A map depicting the spatial distribution of a given soil series can be very useful when working on a new soil survey, updating an old one, or searching for specific soil characteristics. We have recently added a soil series query facility to SoilWeb, where results are returned in the form of a KML file. Two modes are currently supported:

  1. map unit based querying- only map units named for the given soil series are returned
  2. component based querying- map units containing components named for the given series are returned

For example, if someone was interested in the spatial distribution of the Amador soil series, they could use the Series Extent Mapping tool to get a quick description of which survey areas contain (and how many corresponding acres of) this series. For an even more detailed description of where the Amador series is mapped, one could use our new soil series query like this:

http://casoilresource.lawr.ucdavis.edu/soil_web/reflector_api/soils.php?what=soil_series_extent&q_string=amador

 
This is a preliminary version, and a subsequent post will contain links to a Google Earth file that can be used to simplify the query process. In most cases queries take about 1-5 seconds, which is quite fast considering: 1) either 730k component names or 275k map unit names are searched, 2) 35 million map unit polygons are filtered for the series in question, and, 3) bounding boxes for matching polygons are merged together-- all on-the-fly. Full text searches for map unit/component names are very fast thanks to advanced text indexing and searching algorithms implemented in PostgreSQL and spatial processing functions implemented in PostGIS. In the final version, the location of the official series description (OSD) will be included in query results.
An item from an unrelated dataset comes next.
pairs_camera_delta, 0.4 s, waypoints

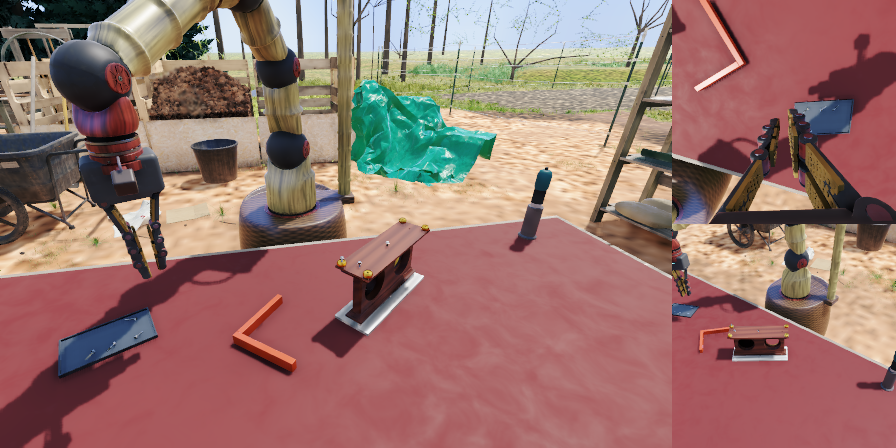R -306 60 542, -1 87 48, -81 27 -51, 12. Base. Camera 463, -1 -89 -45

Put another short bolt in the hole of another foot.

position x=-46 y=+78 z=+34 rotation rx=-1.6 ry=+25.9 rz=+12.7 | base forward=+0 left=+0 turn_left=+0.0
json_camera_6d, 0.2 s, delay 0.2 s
Attached at the bottom of the page is a KMZ demo showing sample output from the two query modes. Screen shots from the demo are posted below.

Soil Series Query Results: Amador Series: blue regions: map units dominated by the Amador series; red regions: map units that contain at least one component of the Amador series.Soil Series Query Results: Amador Series: blue regions: map units dominated by the Amador series; red regions: map units that contain at least one component of the Amador series.

Terrain Classification Experiment 2: GRASS, R, and the raster package

Submitted by dylan on Tue, 2011-05-24 16:37.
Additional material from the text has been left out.